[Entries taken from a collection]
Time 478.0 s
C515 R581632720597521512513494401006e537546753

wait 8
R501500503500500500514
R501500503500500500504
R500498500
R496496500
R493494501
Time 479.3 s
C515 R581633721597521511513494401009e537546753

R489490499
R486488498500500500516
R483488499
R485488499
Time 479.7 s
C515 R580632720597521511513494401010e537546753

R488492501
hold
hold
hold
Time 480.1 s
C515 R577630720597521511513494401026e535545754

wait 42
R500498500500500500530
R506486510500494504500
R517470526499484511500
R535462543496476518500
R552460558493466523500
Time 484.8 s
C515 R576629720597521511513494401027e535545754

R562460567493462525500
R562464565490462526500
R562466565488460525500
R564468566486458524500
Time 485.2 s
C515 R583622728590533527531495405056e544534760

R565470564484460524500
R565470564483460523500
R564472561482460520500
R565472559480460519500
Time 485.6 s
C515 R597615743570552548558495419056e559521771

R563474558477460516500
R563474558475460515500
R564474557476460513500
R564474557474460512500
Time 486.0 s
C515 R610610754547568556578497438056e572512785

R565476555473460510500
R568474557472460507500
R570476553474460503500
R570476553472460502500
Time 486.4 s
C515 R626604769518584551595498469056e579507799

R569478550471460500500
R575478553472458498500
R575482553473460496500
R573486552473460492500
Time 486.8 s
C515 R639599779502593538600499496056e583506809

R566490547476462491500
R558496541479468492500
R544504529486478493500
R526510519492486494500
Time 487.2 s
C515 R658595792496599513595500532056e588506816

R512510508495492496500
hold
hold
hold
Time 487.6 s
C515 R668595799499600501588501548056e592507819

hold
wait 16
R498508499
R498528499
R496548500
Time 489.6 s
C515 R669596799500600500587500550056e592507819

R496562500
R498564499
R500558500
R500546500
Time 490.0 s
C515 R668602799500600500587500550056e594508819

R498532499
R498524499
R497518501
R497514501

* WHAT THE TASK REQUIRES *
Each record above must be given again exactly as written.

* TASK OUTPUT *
Time 478.0 s
C515 R581632720597521512513494401006e537546753

wait 8
R501500503500500500514
R501500503500500500504
R500498500
R496496500
R493494501
Time 479.3 s
C515 R581633721597521511513494401009e537546753

R489490499
R486488498500500500516
R483488499
R485488499
Time 479.7 s
C515 R580632720597521511513494401010e537546753

R488492501
hold
hold
hold
Time 480.1 s
C515 R577630720597521511513494401026e535545754

wait 42
R500498500500500500530
R506486510500494504500
R517470526499484511500
R535462543496476518500
R552460558493466523500
Time 484.8 s
C515 R576629720597521511513494401027e535545754

R562460567493462525500
R562464565490462526500
R562466565488460525500
R564468566486458524500
Time 485.2 s
C515 R583622728590533527531495405056e544534760

R565470564484460524500
R565470564483460523500
R564472561482460520500
R565472559480460519500
Time 485.6 s
C515 R597615743570552548558495419056e559521771

R563474558477460516500
R563474558475460515500
R564474557476460513500
R564474557474460512500
Time 486.0 s
C515 R610610754547568556578497438056e572512785

R565476555473460510500
R568474557472460507500
R570476553474460503500
R570476553472460502500
Time 486.4 s
C515 R626604769518584551595498469056e579507799

R569478550471460500500
R575478553472458498500
R575482553473460496500
R573486552473460492500
Time 486.8 s
C515 R639599779502593538600499496056e583506809

R566490547476462491500
R558496541479468492500
R544504529486478493500
R526510519492486494500
Time 487.2 s
C515 R658595792496599513595500532056e588506816

R512510508495492496500
hold
hold
hold
Time 487.6 s
C515 R668595799499600501588501548056e592507819

hold
wait 16
R498508499
R498528499
R496548500
Time 489.6 s
C515 R669596799500600500587500550056e592507819

R496562500
R498564499
R500558500
R500546500
Time 490.0 s
C515 R668602799500600500587500550056e594508819

R498532499
R498524499
R497518501
R497514501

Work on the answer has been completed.